National health expenditures are expected to hit $3.35 trillion this year, most of it spent on care for one person at a time: doctors’ visits, hospital stays, prescription drugs. But to really improve the health of Americans, two new studies suggest, we also need to aim for a culture of health in communities as a whole.
In one of two studies out last week in the journal Health Affairs, researchers found that deaths from preventable diseases, such as cardiovascular disease and diabetes, declined significantly over time in communities with tight-knit health networks, such as hospitals and community centers working together to promote exercise or track a flu outbreak. In the second, a team found that cohesive neighborhoods foster good mental health during adolescence, with life-long benefits for children who grow up there.
“Building a culture of health is about how we can get our communities to place greater value on health and well-being,” says Glen Mays at the University of Kentucky, author of the first paper on preventable deaths. “Communities and members of the public absolutely have a clear role in shaping the environment for health.”
Mays and colleagues analyzed survey data from local health officials in 360 communities around the country, collected by the National Longitudinal Survey of Public Health Systems in 1998, 2006, 2012, and 2014. Each official was interviewed about the roles and interactions of various health organizations in his or her community, including government public health agencies, hospitals, community health centers, nonprofit organizations, and more.
The researchers compared those community profiles to causes of death in each area. They found that in locations where many health organizations work together closely and actively to assess and engage a community’s health needs, there was a significant decline in deaths due to cardiovascular disease, diabetes, and influenza — all preventable illnesses. And while more affluent areas were more likely to have large health networks, the effect applies across all communities, says Mays. “There are a large number of communities that have attained these networks, even in low-resource areas.”
Still, the team concluded that less than half of the US population resides in communities with strong, interlinked health networks, so there is much work to be done.
In the second paper out last week, Louis Donnelly of Princeton University and coauthors used data from a long-term health study on 2,264 children born in US cities between 1998 and 2000. Based on interviews with parents and children, from birth to age 15, the team found that teenagers who grew up in neighborhoods with strong social bonds and neighbors that take action — say, by intervening when children fight in the street — experienced fewer depressive and anxiety symptoms than those from neighborhoods with less social cohesion. Again, the association was independent of neighborhood income. The results align with previous single-city studies in Chicago and Baltimore.
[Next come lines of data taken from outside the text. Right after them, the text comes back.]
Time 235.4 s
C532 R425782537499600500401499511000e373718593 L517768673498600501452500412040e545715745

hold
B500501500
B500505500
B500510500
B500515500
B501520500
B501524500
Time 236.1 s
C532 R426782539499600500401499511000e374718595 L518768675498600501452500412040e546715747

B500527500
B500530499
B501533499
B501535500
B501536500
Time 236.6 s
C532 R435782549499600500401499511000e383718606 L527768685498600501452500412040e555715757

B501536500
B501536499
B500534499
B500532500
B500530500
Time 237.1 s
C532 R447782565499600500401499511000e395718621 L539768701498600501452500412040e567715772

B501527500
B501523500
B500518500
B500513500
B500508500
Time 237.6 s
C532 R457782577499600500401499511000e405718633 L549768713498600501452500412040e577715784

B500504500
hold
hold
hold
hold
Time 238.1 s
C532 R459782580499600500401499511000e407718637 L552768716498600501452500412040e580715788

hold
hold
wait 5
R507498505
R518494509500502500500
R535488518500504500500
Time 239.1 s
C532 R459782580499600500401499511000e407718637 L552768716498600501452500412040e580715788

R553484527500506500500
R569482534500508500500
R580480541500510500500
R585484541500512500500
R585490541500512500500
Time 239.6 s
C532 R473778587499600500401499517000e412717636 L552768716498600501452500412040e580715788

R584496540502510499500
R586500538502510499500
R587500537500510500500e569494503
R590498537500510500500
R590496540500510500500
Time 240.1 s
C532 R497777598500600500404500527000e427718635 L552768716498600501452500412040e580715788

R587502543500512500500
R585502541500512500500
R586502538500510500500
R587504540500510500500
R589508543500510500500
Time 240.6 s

That reduction in depression and anxiety in youth is important because mental health problems during adolescence are a strong predictor for a person’s well-being as an adult, including their risk of drug addiction, unemployment, suicide attempts, and early parenthood. Health care professionals should be aware of such neighborhood dynamics when determining if a child is at risk for depression or anxiety, says Donnelly.
By focusing on a community as a whole, we can identify new ways to improve health for all the citizens, such as by supporting local health organizations, says Mays. “These are activities we know how to implement, and they are not very high-cost activities. It’s a matter of generating the will and the leadership.”